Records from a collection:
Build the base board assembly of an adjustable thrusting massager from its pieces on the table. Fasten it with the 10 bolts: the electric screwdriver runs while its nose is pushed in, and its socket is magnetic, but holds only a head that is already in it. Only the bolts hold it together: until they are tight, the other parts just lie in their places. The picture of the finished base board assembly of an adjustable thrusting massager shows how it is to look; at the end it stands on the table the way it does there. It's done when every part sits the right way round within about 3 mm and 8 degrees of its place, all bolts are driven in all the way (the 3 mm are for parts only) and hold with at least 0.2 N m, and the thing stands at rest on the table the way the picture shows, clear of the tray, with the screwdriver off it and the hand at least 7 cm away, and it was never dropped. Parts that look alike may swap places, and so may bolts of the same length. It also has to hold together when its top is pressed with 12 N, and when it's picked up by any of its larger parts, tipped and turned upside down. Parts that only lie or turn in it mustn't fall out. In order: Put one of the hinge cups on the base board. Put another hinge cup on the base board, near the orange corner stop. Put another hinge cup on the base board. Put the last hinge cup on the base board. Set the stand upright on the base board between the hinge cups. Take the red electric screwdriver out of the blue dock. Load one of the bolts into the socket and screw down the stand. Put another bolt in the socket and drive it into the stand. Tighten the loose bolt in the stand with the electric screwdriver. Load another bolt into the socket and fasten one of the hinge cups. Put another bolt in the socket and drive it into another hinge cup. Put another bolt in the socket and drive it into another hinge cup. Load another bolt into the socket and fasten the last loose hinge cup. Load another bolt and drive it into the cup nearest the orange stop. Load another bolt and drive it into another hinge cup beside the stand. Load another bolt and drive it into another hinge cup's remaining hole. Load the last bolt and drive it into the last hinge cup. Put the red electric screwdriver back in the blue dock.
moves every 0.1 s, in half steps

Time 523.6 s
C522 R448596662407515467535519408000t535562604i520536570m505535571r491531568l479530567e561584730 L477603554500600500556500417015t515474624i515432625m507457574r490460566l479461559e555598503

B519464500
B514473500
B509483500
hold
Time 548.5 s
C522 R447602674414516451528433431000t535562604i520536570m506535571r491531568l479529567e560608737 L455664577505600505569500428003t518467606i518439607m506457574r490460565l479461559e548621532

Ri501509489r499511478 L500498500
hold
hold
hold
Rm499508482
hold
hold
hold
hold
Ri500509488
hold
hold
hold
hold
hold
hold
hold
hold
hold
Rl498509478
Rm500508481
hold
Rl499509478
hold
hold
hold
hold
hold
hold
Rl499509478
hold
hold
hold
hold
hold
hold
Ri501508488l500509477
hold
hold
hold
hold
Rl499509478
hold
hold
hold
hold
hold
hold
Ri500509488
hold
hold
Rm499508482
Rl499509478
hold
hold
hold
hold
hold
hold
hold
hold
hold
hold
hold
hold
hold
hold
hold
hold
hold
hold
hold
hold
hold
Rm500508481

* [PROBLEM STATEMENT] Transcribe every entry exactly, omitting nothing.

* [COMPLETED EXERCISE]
Build the base board assembly of an adjustable thrusting massager from its pieces on the table. Fasten it with the 10 bolts: the electric screwdriver runs while its nose is pushed in, and its socket is magnetic, but holds only a head that is already in it. Only the bolts hold it together: until they are tight, the other parts just lie in their places. The picture of the finished base board assembly of an adjustable thrusting massager shows how it is to look; at the end it stands on the table the way it does there. It's done when every part sits the right way round within about 3 mm and 8 degrees of its place, all bolts are driven in all the way (the 3 mm are for parts only) and hold with at least 0.2 N m, and the thing stands at rest on the table the way the picture shows, clear of the tray, with the screwdriver off it and the hand at least 7 cm away, and it was never dropped. Parts that look alike may swap places, and so may bolts of the same length. It also has to hold together when its top is pressed with 12 N, and when it's picked up by any of its larger parts, tipped and turned upside down. Parts that only lie or turn in it mustn't fall out. In order: Put one of the hinge cups on the base board. Put another hinge cup on the base board, near the orange corner stop. Put another hinge cup on the base board. Put the last hinge cup on the base board. Set the stand upright on the base board between the hinge cups. Take the red electric screwdriver out of the blue dock. Load one of the bolts into the socket and screw down the stand. Put another bolt in the socket and drive it into the stand. Tighten the loose bolt in the stand with the electric screwdriver. Load another bolt into the socket and fasten one of the hinge cups. Put another bolt in the socket and drive it into another hinge cup. Put another bolt in the socket and drive it into another hinge cup. Load another bolt into the socket and fasten the last loose hinge cup. Load another bolt and drive it into the cup nearest the orange stop. Load another bolt and drive it into another hinge cup beside the stand. Load another bolt and drive it into another hinge cup's remaining hole. Load the last bolt and drive it into the last hinge cup. Put the red electric screwdriver back in the blue dock.
moves every 0.1 s, in half steps

Time 523.6 s
C522 R448596662407515467535519408000t535562604i520536570m505535571r491531568l479530567e561584730 L477603554500600500556500417015t515474624i515432625m507457574r490460566l479461559e555598503

B519464500
B514473500
B509483500
hold
Time 548.5 s
C522 R447602674414516451528433431000t535562604i520536570m506535571r491531568l479529567e560608737 L455664577505600505569500428003t518467606i518439607m506457574r490460565l479461559e548621532

Ri501509489r499511478 L500498500
hold
hold
hold
Rm499508482
hold
hold
hold
hold
Ri500509488
hold
hold
hold
hold
hold
hold
hold
hold
hold
Rl498509478
Rm500508481
hold
Rl499509478
hold
hold
hold
hold
hold
hold
Rl499509478
hold
hold
hold
hold
hold
hold
Ri501508488l500509477
hold
hold
hold
hold
Rl499509478
hold
hold
hold
hold
hold
hold
Ri500509488
hold
hold
Rm499508482
Rl499509478
hold
hold
hold
hold
hold
hold
hold
hold
hold
hold
hold
hold
hold
hold
hold
hold
hold
hold
hold
hold
hold
Rm500508481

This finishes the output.